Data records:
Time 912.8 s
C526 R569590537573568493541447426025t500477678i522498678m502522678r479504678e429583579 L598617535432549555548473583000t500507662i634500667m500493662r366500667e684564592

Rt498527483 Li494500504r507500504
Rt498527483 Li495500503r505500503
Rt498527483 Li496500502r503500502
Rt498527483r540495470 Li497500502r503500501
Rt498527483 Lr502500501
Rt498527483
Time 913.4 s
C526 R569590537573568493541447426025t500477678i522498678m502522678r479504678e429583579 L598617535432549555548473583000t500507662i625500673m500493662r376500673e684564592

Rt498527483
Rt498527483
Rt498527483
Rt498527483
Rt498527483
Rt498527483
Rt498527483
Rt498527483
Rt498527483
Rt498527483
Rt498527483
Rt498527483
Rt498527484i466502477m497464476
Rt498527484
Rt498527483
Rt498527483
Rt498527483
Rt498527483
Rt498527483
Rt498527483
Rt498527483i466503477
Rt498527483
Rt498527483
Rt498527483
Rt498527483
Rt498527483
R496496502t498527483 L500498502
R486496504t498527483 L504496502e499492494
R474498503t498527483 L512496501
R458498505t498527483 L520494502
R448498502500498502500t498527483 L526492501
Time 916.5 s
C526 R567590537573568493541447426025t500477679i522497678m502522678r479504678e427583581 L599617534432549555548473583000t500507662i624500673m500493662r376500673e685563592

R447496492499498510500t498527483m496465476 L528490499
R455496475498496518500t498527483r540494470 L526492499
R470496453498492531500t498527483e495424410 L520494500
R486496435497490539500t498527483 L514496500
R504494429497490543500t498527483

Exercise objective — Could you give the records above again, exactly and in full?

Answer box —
Time 912.8 s
C526 R569590537573568493541447426025t500477678i522498678m502522678r479504678e429583579 L598617535432549555548473583000t500507662i634500667m500493662r366500667e684564592

Rt498527483 Li494500504r507500504
Rt498527483 Li495500503r505500503
Rt498527483 Li496500502r503500502
Rt498527483r540495470 Li497500502r503500501
Rt498527483 Lr502500501
Rt498527483
Time 913.4 s
C526 R569590537573568493541447426025t500477678i522498678m502522678r479504678e429583579 L598617535432549555548473583000t500507662i625500673m500493662r376500673e684564592

Rt498527483
Rt498527483
Rt498527483
Rt498527483
Rt498527483
Rt498527483
Rt498527483
Rt498527483
Rt498527483
Rt498527483
Rt498527483
Rt498527483
Rt498527484i466502477m497464476
Rt498527484
Rt498527483
Rt498527483
Rt498527483
Rt498527483
Rt498527483
Rt498527483
Rt498527483i466503477
Rt498527483
Rt498527483
Rt498527483
Rt498527483
Rt498527483
R496496502t498527483 L500498502
R486496504t498527483 L504496502e499492494
R474498503t498527483 L512496501
R458498505t498527483 L520494502
R448498502500498502500t498527483 L526492501
Time 916.5 s
C526 R567590537573568493541447426025t500477679i522497678m502522678r479504678e427583581 L599617534432549555548473583000t500507662i624500673m500493662r376500673e685563592

R447496492499498510500t498527483m496465476 L528490499
R455496475498496518500t498527483r540494470 L526492499
R470496453498492531500t498527483e495424410 L520494500
R486496435497490539500t498527483 L514496500
R504494429497490543500t498527483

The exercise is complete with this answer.